Mick Hardy
2011-11-20T07:17:46Z
I'm receiving a few reports of Vegas crashing at the end of the rendering stage, usually during the AC3 audio render. It appears to affect GoPro footage only. Some customers work fine but others fail. For the ones that fail, the render will fail conistently even without TandemVids running.

If anyone else is seeing this, please reply with the version of Vegas, the version of Windows and any other details you feel are relevant. I'll try and determine a common link.

I'm yet to see the issue despite hours of testing and continuous render loops using GoPro footage. This makes it extremely hard to trouble shoot but there are enough of you with the same problem to indicate it is a very real issue and I'll do my best to find a solution.

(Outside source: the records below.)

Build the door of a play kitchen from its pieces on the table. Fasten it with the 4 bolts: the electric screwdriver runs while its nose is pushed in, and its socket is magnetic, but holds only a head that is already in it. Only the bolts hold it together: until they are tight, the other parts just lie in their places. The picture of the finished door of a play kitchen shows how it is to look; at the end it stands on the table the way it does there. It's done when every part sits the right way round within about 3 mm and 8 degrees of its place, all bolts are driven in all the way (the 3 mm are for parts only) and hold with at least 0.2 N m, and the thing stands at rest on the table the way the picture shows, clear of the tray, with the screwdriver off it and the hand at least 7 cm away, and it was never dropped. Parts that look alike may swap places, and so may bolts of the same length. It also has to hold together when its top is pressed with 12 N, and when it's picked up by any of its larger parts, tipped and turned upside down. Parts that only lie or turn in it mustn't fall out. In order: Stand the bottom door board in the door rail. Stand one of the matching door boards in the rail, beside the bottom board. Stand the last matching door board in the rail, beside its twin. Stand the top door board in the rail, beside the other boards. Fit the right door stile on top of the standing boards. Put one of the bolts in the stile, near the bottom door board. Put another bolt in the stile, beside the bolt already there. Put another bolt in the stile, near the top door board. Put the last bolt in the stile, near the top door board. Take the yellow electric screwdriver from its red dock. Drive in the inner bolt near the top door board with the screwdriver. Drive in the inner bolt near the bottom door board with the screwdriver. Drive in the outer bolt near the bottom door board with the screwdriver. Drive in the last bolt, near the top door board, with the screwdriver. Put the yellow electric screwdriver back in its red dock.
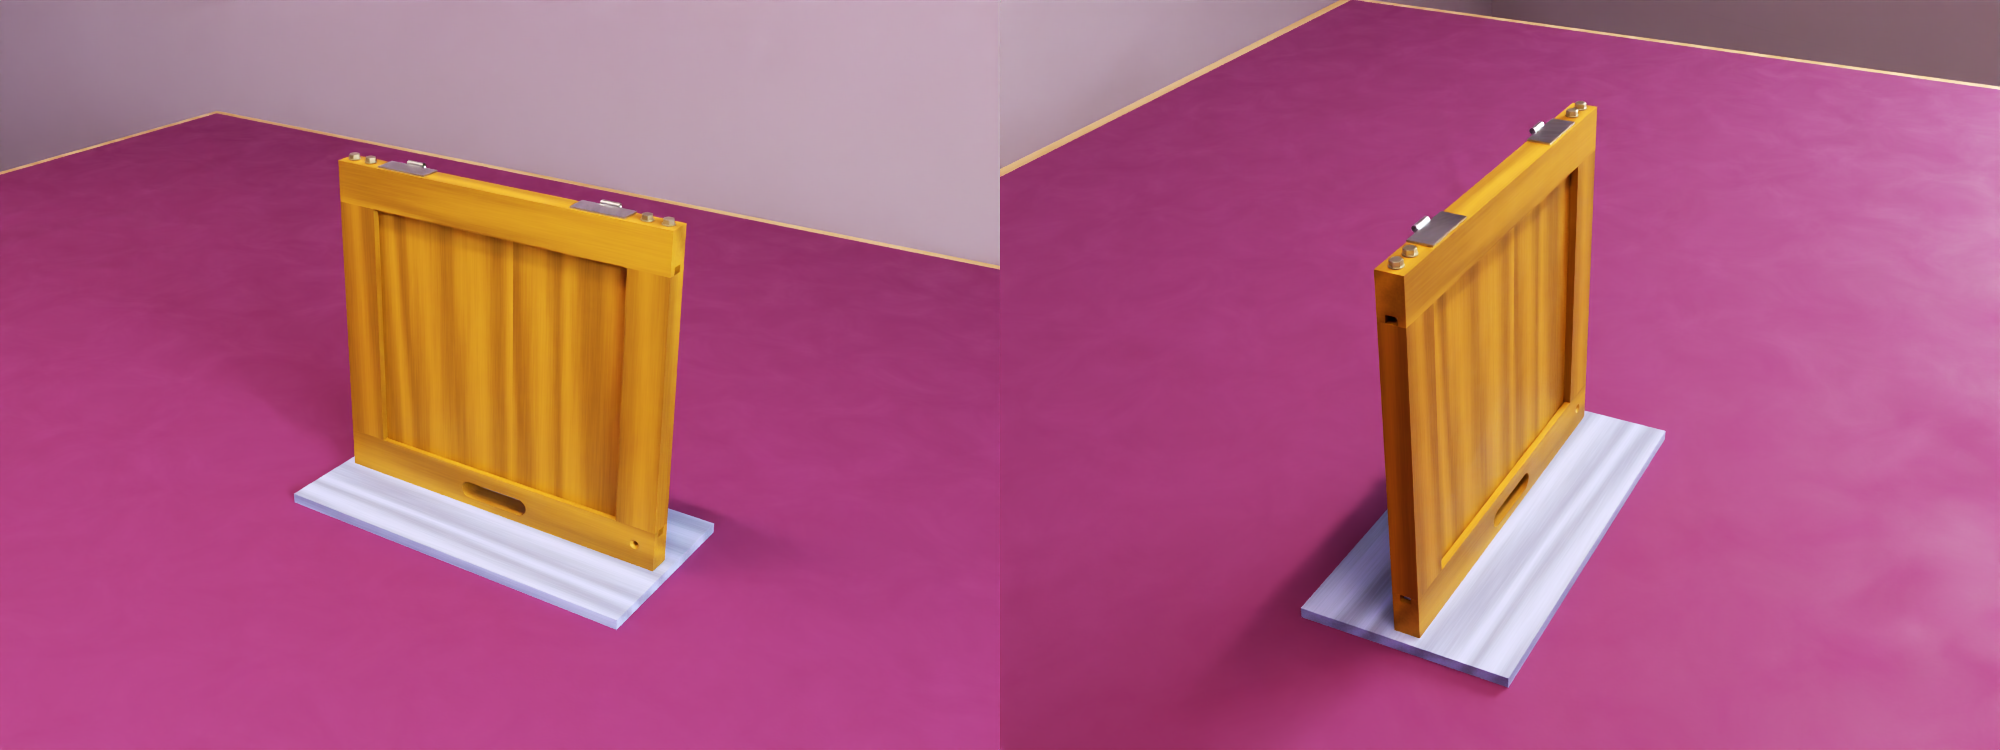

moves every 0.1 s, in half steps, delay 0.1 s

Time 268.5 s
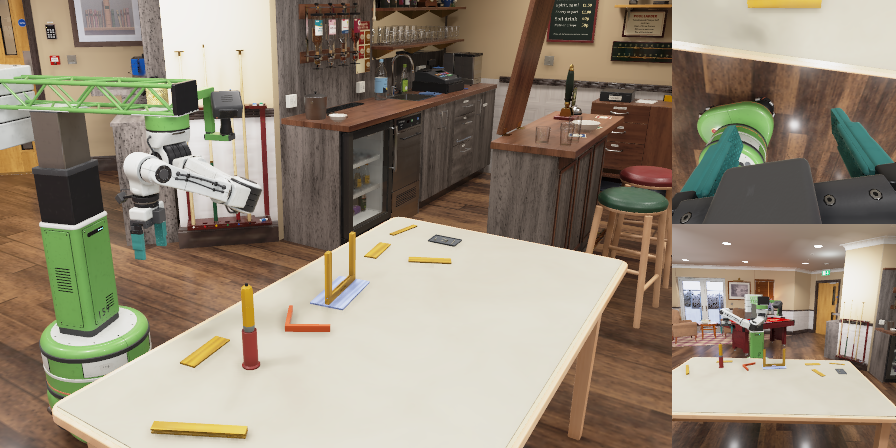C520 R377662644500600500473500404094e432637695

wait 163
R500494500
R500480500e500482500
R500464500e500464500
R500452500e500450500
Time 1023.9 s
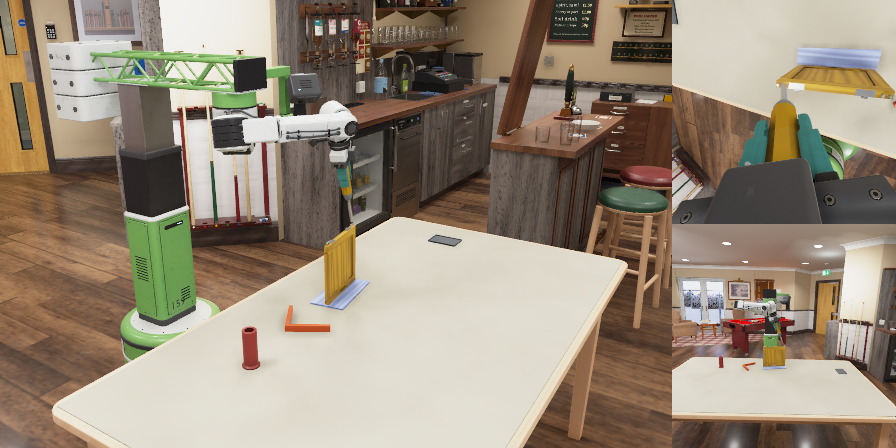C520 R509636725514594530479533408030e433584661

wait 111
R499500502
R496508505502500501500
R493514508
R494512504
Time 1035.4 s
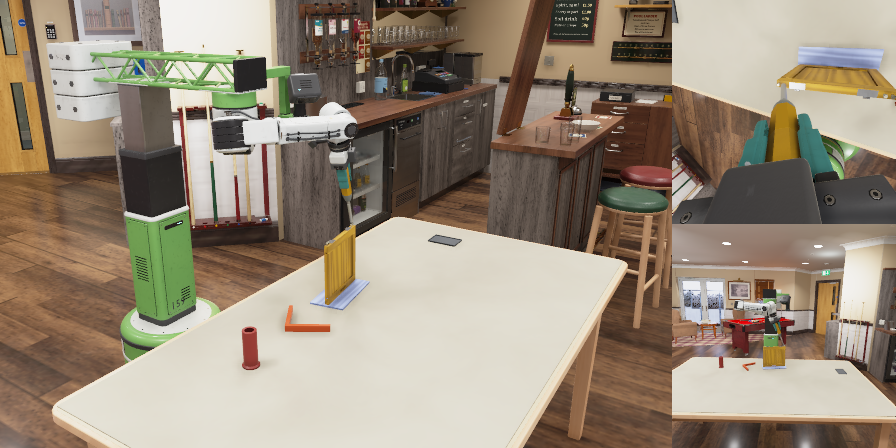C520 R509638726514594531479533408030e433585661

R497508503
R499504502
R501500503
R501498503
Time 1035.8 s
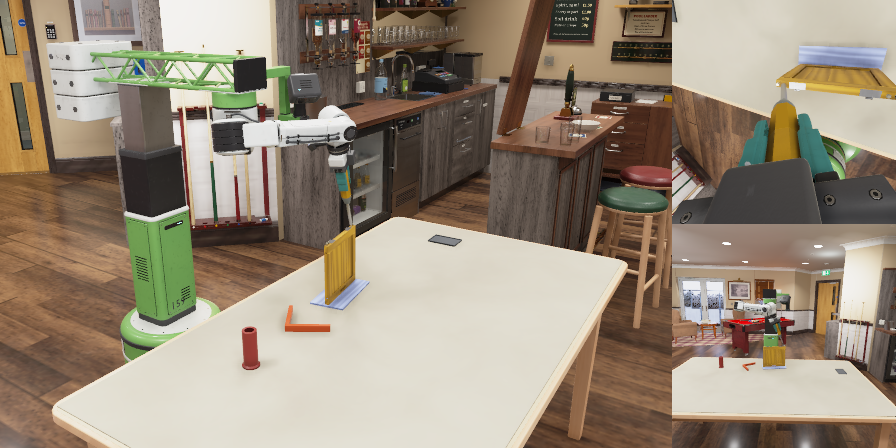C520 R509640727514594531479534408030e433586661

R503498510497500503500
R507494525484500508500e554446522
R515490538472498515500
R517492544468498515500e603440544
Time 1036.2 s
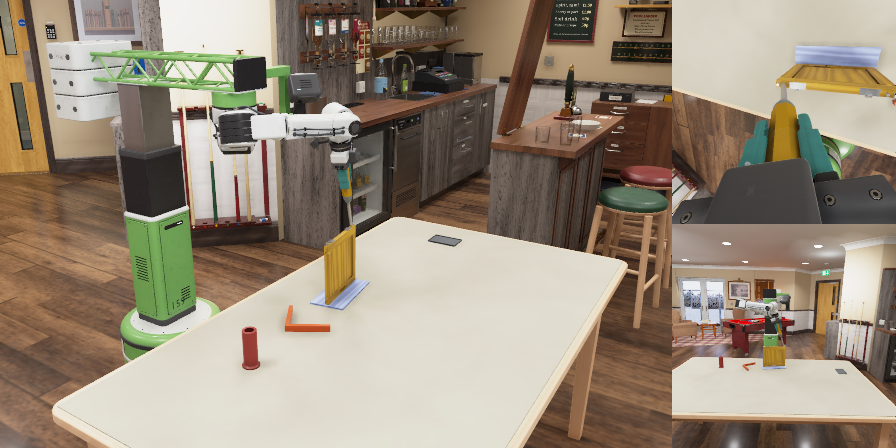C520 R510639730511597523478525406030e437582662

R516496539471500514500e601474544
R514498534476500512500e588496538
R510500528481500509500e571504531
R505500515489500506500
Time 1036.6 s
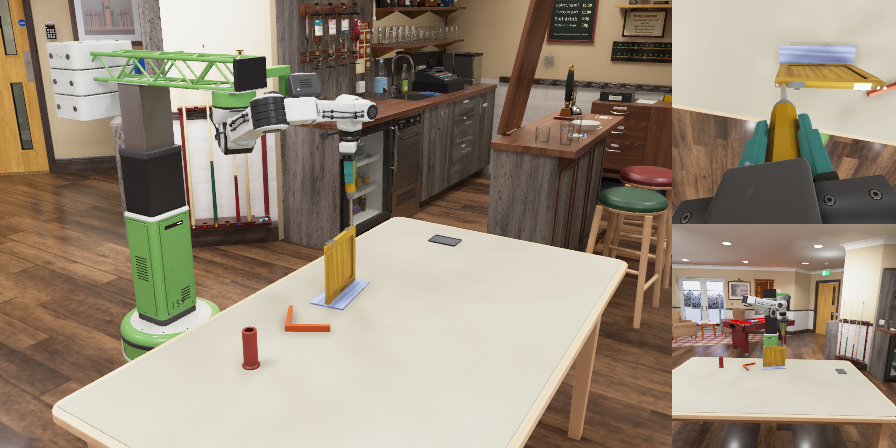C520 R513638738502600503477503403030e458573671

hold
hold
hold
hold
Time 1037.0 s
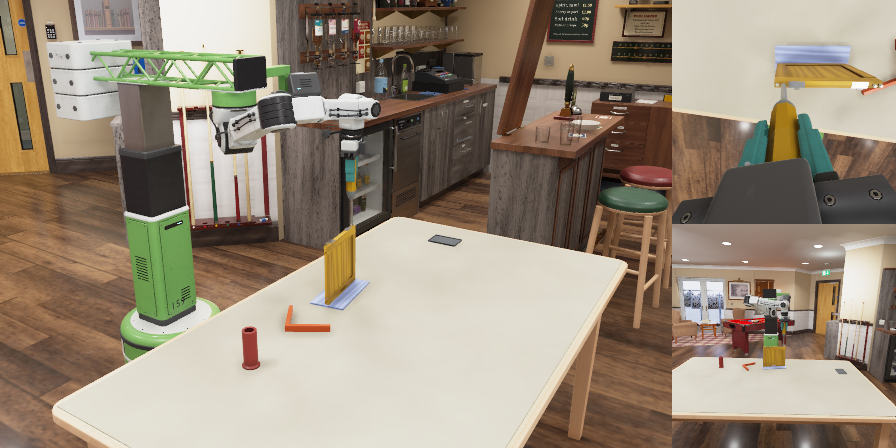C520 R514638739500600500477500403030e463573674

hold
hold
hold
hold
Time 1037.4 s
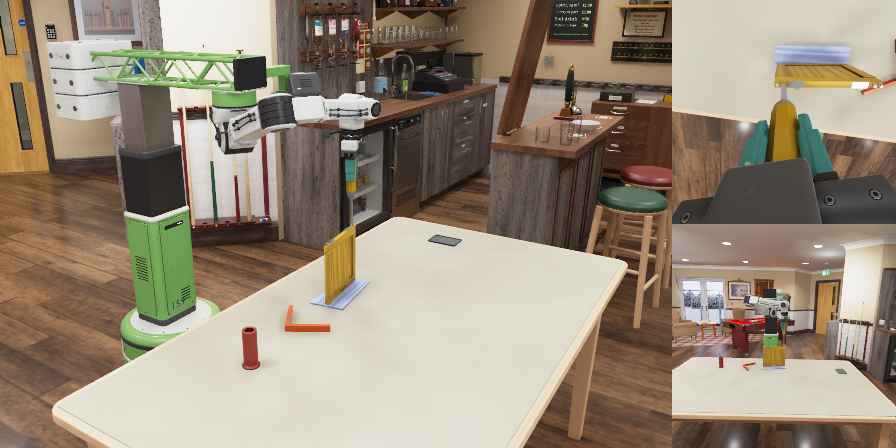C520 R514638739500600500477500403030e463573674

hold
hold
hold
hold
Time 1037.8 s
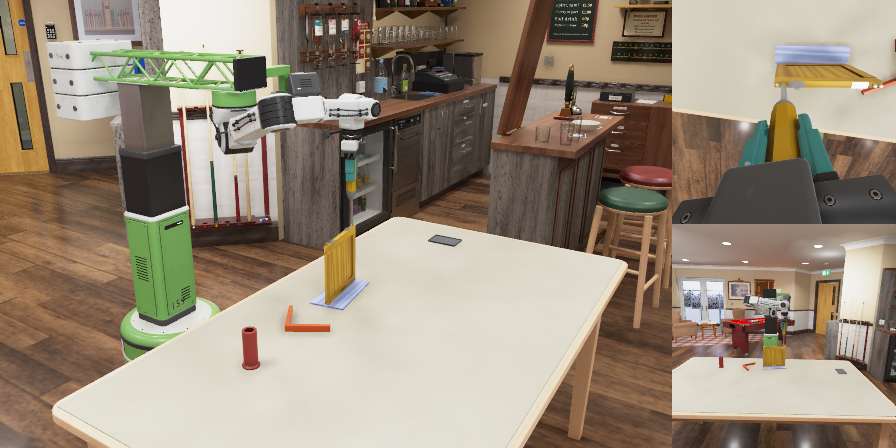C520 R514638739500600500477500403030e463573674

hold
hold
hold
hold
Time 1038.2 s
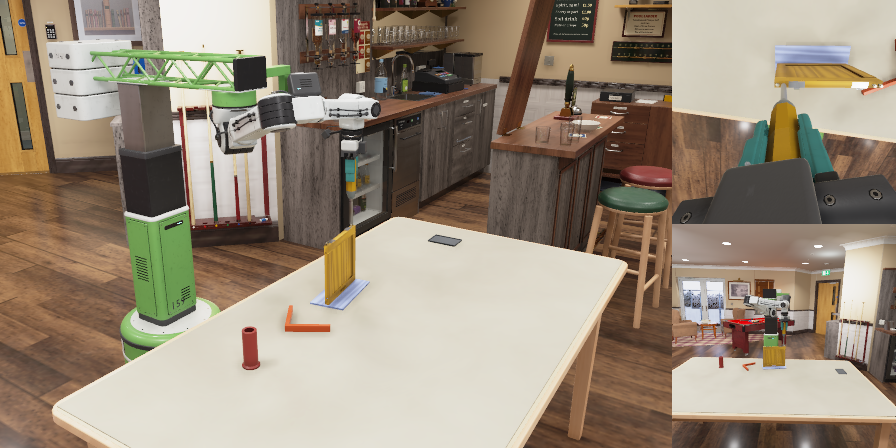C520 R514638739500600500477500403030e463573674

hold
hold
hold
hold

I'll update this thread with any news or progress on a resolution.
Mick Hardy
2011-11-22T03:21:02Z
I have managed to reproduce this issue but I'm no further with a solution.

I processed a hundred AC3 renders in a loop and created twenty new videos using 100% GoPro footage for the source media without a single Vegas crash.

A suggested workaround to fix the problem is to ensure the last clip in the template is not GoPro footage. I realised all my test templates have some CX110 footage at the end.

After hearing about the workaround, I created a very simple project with four GoPro events and one music track and bingo, crashes nearly every time when rendering to AC3. This is completely outside TandemVids using Vegas Pro on its own. The project crashes in all 64 bit versions of Vegas including 9.0e, 10.0e, and 11 (Build 424).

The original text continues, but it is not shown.